Barack Obama no parece un presidente norteamericano como los que hemos conocido. No sólo por el color de su piel. Su presencia evoca a la de los luchadores sociales y a los que bregan por los derechos civiles. Su oratoria parece provenir menos del discurso académico que del púlpito de los evangelistas. Pero su carácter pastoral no lo emparenta con el ministerio de los fanáticos que linchan herejes sino con el ruido sordo e inextinguible de los esclavos afroamericanos.

Esta voz lejana de la lucha por la libertad de una raza diezmada se mezcla hoy con los intereses de un imperio que es uno de los más poderosos que ha conocido la historia de la humanidad. Se ha asociado con frecuencia este carácter imperial de la sociedad norteamericana con su antecedente romano. Más de una faceta puede tender puentes entre semejanzas a pesar del paso del tiempo.

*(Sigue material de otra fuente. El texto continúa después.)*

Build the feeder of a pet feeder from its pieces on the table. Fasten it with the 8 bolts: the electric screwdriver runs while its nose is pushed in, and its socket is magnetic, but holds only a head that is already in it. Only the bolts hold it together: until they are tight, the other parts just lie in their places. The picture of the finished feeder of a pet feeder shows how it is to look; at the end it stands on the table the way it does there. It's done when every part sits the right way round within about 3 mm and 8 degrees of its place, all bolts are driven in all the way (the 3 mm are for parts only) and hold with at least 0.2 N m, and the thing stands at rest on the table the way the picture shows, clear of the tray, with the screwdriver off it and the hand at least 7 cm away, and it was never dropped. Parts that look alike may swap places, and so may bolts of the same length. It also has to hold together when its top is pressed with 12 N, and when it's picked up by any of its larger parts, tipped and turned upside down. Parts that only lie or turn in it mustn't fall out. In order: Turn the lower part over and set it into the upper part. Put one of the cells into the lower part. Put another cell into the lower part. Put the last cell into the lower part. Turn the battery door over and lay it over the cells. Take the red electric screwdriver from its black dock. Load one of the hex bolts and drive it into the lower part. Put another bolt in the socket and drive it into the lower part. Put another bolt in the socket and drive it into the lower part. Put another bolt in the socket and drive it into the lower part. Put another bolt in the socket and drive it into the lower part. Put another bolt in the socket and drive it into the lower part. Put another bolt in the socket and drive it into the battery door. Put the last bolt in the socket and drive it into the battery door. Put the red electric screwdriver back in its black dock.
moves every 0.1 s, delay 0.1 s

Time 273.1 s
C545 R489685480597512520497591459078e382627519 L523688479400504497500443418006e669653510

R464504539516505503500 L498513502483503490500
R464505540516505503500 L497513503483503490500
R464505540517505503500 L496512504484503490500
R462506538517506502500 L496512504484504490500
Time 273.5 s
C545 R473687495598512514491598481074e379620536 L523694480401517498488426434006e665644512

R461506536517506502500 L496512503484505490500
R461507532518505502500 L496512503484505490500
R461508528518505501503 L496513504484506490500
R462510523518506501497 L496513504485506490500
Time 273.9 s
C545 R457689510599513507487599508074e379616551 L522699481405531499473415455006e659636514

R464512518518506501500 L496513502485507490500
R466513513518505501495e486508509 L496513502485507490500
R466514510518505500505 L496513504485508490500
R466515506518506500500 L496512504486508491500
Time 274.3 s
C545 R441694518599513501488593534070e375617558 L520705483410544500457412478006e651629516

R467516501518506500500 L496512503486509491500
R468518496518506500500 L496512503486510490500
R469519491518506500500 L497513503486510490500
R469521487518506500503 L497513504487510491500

El mestizaje, el carácter permeable del sistema de creencias colectivas, la absorción de costumbres exóticas y su conversión en modas, la formación de legiones y falanges militares subordinadas a jefes con poder de  autonomía creciente, el prestigio de un poder central y la inevitable fragmentación debida a la extensión de fronteras y los conflictos en tierras colonizadas, la decadencia del sistema fundacional de valores y una anomia ética enmarcada por un marco cultural  en el que el poder y la riqueza orientan la ambición social.

Esta asociación frecuente para los aficionados a las comparaciones históricas, es posible  ampliarla de acuerdo con otra perspectiva que también está en las raíces culturales de la sociedad norteamericana. Es la que trajeron a estas tierras – escribo desde Nueva York – los primeros colonos holandeses que provenían de otro imperio que revolucionó el mundo del siglo XVII. El imperio holandés que dominó el capitalismo mercantil desde Djakarta a Recife, en manos de aquellas compañías monopólicas que se atribuían el dominio de las Indias, había consolidado un régimen político con asiento en Amsterdam, de tipo republicano, en el que la tolerancia religiosa, la libertad de expresión política, los principios de austeridad moral y las reglas estrictas que ordenaban el mundo de los negocios, mostraban el triunfo de una burguesía expansionista y democrática a la vez. El colonialismo coexistió con una política generosa que le dió refugio a la disidencia europea perseguida por iglesias y monarquías. Tras haber salvado a sus tierras del anegamiento por las terribles inundaciones del pasado, los mercaderes de Amsterdam no sólo tenían fe en su futuro sino que se creían depositarios de una misión religiosa. Dios había puesto su mirada en ellos.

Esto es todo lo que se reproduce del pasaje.